It begins by initializing an NSAutoreleasePool, and ends by releasing it. You should do this in any method that is called by a new thread. An autorelease pool is created for you in the main thread, but not in threads that you create yourself. If you don't setup an autorelease pool in each new thread, you will get annoying warning messages in the log, and every call to the autorelease method will result in a memory leak.

The rest of the method is embedded in a @try-@catch-@finally block. This is to catch any exceptions that may arise in the worker thread, and which could cause the program to crash. The exception handling here is not very advanced, but it is better than nothing. Basically, if something goes wrong, a log message is printed, and control returned to the main thread as if everything went to plan. It would be better to inform the user of the problem, but we'll leave that to version 2.0. Note that a @finally block gets executed whether an exception is raised or not, so the autorelease pool is always released, preventing potential memory leaks.

runSubTaskAsynchronouslyWithDictionary: simply extracts the data passed to it via the dictionary, and adds it to an array, with each entry coupled to an appropriate xgrid option. For example, the input directory, which becomes the working directory on the agent, is added to the array by first inserting the option string @"-in", followed by the path retrieved from the dictionary. This option is only included if the working directory value in the dictionary is not an instance of the class NSNull.

The entries in the array are set as the arguments of an NSTask, using the method setArguments:. At the same time, other aspects of the NSTask, such as the path of the executable to be launched by the NSTask, which is /usr/bin/xgrid, and the current directory, which is the directory containing the executable that xgrid will run.

If you are wondering where I got these paths from, you can take a look at the top of the method. There I make use of a few path manipulation methods from the NSString class, like lastPathComponent and stringByDeletingLastPathComponent. These methods are very useful, and used extensively throughout Photo Industry. The Cocoa documentation will tell you more.

Returning to the bottom of the method, the NSTask is launched, and we wait for it to complete, just like last time in the xgridcc script. We also check the return value upon completion, and log any errors.

Whether the NSTask completes without error or not, we need to return control to the main thread, informing the delegate that the subtask, and possibly the whole DistributedTask is finished. To do that we use the convenience method performSelectorOnMainThread:withObject:waitUntilDone:. And it really is convenient, believe me.

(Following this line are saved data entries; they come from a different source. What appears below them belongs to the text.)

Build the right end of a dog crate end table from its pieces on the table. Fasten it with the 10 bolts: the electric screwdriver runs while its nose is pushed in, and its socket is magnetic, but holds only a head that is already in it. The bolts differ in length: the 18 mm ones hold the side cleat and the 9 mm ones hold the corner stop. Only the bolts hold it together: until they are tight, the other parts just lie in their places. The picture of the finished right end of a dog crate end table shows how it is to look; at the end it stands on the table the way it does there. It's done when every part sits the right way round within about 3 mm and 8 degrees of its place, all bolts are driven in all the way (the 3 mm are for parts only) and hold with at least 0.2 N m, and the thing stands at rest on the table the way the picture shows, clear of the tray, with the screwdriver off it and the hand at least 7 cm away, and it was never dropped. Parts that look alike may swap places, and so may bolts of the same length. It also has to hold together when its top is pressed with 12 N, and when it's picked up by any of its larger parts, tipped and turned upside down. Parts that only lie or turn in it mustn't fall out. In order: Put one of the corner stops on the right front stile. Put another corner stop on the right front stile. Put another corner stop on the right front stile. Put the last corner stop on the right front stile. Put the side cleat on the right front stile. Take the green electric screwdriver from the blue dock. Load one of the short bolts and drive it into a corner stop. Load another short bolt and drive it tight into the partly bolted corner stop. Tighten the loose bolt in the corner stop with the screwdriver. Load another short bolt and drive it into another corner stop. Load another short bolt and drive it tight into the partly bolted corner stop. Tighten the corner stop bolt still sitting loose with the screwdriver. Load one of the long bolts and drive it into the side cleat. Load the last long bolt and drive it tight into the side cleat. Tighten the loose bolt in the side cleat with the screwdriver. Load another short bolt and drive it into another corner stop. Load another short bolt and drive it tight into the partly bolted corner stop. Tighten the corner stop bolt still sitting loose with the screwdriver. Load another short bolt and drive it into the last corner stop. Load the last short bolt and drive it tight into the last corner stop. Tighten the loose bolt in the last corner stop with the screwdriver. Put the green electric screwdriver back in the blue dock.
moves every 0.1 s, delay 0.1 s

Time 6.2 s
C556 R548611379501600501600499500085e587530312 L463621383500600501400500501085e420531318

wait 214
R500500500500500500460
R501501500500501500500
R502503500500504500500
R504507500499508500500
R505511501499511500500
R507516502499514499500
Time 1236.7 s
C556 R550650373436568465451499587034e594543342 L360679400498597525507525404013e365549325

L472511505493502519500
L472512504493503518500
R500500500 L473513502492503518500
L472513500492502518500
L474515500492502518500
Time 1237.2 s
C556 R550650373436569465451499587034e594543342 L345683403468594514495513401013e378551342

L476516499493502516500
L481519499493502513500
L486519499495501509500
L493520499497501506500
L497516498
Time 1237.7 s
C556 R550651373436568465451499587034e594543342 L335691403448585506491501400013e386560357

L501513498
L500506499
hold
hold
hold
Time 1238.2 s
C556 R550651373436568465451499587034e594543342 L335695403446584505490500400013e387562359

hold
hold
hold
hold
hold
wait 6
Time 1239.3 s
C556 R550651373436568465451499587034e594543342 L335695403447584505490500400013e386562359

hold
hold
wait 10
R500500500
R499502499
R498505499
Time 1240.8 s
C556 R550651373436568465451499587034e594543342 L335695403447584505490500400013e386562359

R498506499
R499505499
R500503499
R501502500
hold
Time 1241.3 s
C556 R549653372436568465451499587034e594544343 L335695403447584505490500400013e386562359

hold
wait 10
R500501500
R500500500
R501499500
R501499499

The method called on the main thread looks like this:


-(void)subTaskDidFinishWithDictionary:(NSDictionary *)subTaskDict {
    id identifier = [subTaskDict objectForKey:SubTaskIdKey];
    [subTasksRunning removeObject:identifier];
    
    // Notify delegate of subtask completion
    if ( delegate && 
        [delegate respondsToSelector:
            @selector(distributedTask:didFinishSubTaskWithIdentifier:)] ) 
        [delegate distributedTask:self 
            didFinishSubTaskWithIdentifier:identifier];
    
    // If finished all subtasks, notify delegate
    int subTasksRemaining = [subTasksRunning count];
    if ( delegate && 
        [delegate respondsToSelector:@selector(distributedTaskDidFinishSubTasks:)] &&
        subTasksRemaining == 0 ) 
        [delegate performSelector:@selector(distributedTaskDidFinishSubTasks:) 
            withObject:self afterDelay:0.0];
}

This method keeps track of which subtasks have completed, and informs the delegate of developments. The subtask is first removed from the subTasksRunning set. The delegate is then informed that the subtask has completed, and lastly the delegate is informed that the distributed task has completed, if there are no subtasks still running.

That concludes the DistributedTask code. This xgrid wrapper is quite general, and you could very easily reuse it in your own Cocoa software. I fully expect that in the course of time Apple will publish API that includes a class very similar to DistributedTask, but in the meantime, DistributedTask will at least give you a taste of Xgrid in Cocoa, and hopefully teach you a few tricks with NSTask and multithreading.

A Not-so-Bitter PIL

Now I have a confession to make: Last time I promised to create a batch image processing app using the library Imagemagick. Well, after spending a few days trying to build something in Cocoa that would link to the Imagemagick libraries, or a command-line Imagemagick tool, and that did not have any dependencies on dynamic libraries, I began to despair. Then I remembered the Python Imaging Library (PIL).

PIL, as the name would suggest, is written in Python. Python is a great high-level scripting language, powerful, and yet extremely simple. It fills a similar role to Perl, but is easier to master, and is Object-Oriented to the core.

The Mac has attracted an enthusiastic clan of Python developers, and they tend to congregate around the pythonmac.org and MacPython web sites. The Mac Python developers do a fantastic job and have managed to convince Apple to include a Python framework in Panther. You can find it at /System/Library/Frameworks/Python.framework.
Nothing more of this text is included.